Старик попробовал подобраться к своим нотам, но пришлось отступить – предприятие оказалось безнадежным. Дальнозоркими глазами, всегда глядевшими немного выше предмета, он посмотрел на друга:

– Послушайте, Бойто, я теперь докопался до правды и открыл истинного демона, сокровенную тайну всякого искусства. – Маэстро состроил при этих словах самое невинное лицо.

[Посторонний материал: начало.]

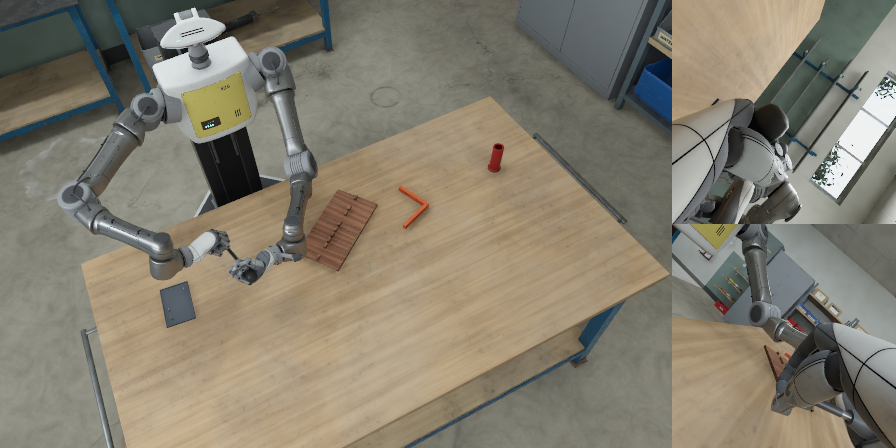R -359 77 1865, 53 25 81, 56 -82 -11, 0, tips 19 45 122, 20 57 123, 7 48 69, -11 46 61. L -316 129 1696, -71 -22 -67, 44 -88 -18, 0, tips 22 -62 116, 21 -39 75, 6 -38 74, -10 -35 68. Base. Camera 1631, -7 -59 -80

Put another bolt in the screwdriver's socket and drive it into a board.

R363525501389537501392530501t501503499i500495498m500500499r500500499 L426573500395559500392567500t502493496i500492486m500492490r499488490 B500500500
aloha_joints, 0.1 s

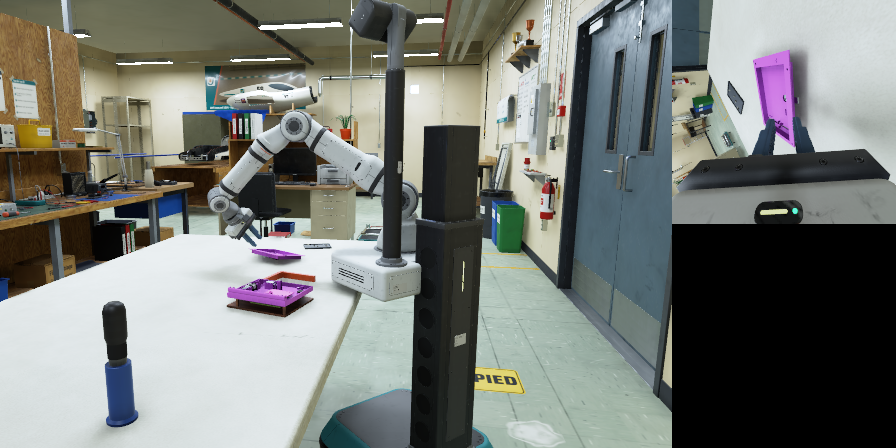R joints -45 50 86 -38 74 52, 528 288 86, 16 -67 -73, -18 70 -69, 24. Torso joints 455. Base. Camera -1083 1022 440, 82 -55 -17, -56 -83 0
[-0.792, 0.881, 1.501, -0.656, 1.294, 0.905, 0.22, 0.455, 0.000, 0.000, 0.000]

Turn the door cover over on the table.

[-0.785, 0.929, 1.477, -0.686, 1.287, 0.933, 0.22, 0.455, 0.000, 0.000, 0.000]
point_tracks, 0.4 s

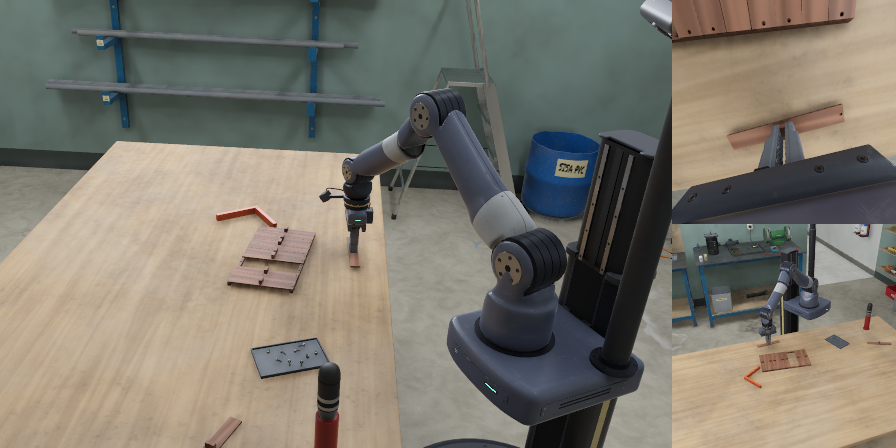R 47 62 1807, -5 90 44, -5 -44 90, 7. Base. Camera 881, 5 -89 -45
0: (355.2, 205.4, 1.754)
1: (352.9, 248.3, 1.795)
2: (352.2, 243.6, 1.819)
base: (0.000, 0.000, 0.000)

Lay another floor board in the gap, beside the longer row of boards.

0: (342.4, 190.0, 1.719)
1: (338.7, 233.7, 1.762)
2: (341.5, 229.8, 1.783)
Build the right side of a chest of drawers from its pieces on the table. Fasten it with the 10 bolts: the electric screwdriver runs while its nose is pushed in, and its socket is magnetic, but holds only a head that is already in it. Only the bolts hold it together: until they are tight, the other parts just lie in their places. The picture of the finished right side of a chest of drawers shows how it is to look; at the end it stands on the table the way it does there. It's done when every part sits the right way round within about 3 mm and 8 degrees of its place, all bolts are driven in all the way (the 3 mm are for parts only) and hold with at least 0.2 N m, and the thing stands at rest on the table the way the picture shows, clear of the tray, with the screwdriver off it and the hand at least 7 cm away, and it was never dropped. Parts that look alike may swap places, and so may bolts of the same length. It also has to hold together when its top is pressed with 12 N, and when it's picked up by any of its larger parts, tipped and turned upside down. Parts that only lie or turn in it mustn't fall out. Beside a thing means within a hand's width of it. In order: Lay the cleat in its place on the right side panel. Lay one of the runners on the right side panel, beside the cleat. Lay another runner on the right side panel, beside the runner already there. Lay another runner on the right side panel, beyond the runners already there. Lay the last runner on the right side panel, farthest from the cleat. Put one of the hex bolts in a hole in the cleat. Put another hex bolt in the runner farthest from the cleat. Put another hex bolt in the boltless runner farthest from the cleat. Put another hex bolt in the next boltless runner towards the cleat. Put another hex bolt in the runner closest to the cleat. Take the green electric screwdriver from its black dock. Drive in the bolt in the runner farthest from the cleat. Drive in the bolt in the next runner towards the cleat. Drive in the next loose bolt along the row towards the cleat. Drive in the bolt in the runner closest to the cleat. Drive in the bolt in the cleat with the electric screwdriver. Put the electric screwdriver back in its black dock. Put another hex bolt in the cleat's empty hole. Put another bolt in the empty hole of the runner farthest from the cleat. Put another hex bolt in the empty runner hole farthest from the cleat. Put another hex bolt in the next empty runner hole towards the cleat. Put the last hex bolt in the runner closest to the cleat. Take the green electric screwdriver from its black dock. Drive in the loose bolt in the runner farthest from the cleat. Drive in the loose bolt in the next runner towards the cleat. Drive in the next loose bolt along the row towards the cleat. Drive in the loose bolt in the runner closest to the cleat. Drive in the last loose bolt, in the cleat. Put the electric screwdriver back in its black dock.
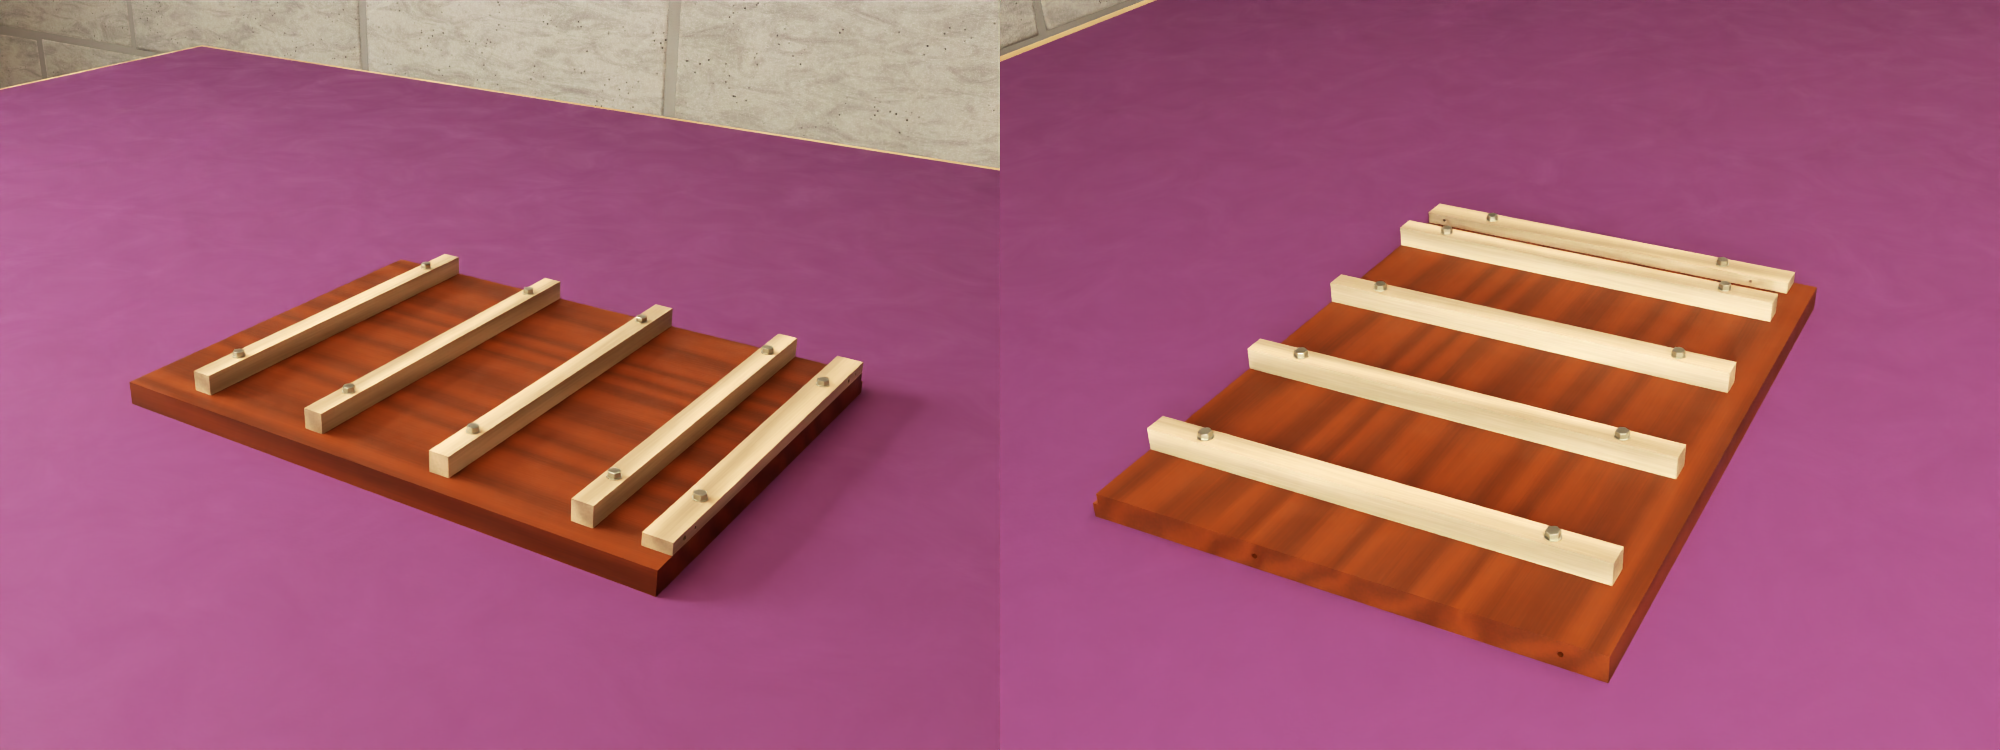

Бойто вопросительно воззрился на него.

– Тайна искусства – скука.

– Скука?

– Да. Все приемы воздействия по прошествии нескольких лет естественным образом должны наскучить. Приходится измышлять новые. Вот вам и весь прогресс в эстетике.

– Браво, маэстро!

Старик все еще глядел на друга наивными глазами. Бойто расхохотался. Хитрый Верди воспользовался мгновением и сгреб свои рукописи. Бойто слишком поздно разгадал военную хитрость противника:

– Маэстро, дайте мне эти ноты.

– Нет, мой друг, нет, нет, нет!

– Я их только прочту на досуге.

– Знаю, но я не могу потерпеть, чтоб вы тратили впустую свое драгоценное время. «Нерон» не должен ждать. – Листы исчезли в ящике стола.

Маэстро стоял в полумраке. Бойто, крайне разочарованный, подошел к нему ближе. Но тут он прочитал на милом восьмидесятипятилетнем лице в тысяче морщинок и лучистых складочек такое чудесное выражение просветленного лукавства, что его благородное сердце не выдержало, в глазах проступили слезы.

Теперь он глядел в окно.

Верди шарил по всем карманам, ища спичек. Наконец он их нашел и, одолев ряд новых и новых помех, зажег на рояле лампу. Затем он придвинул к инструменту второй стул и поставил на пульт старинную нотную тетрадь:

– Так-то, милый Бойто! А теперь давайте-ка сыграем одну из этих успокоительных и мастерских сонат несравненного Корелли. Но только одну! Больше мои глаза не выдерживают.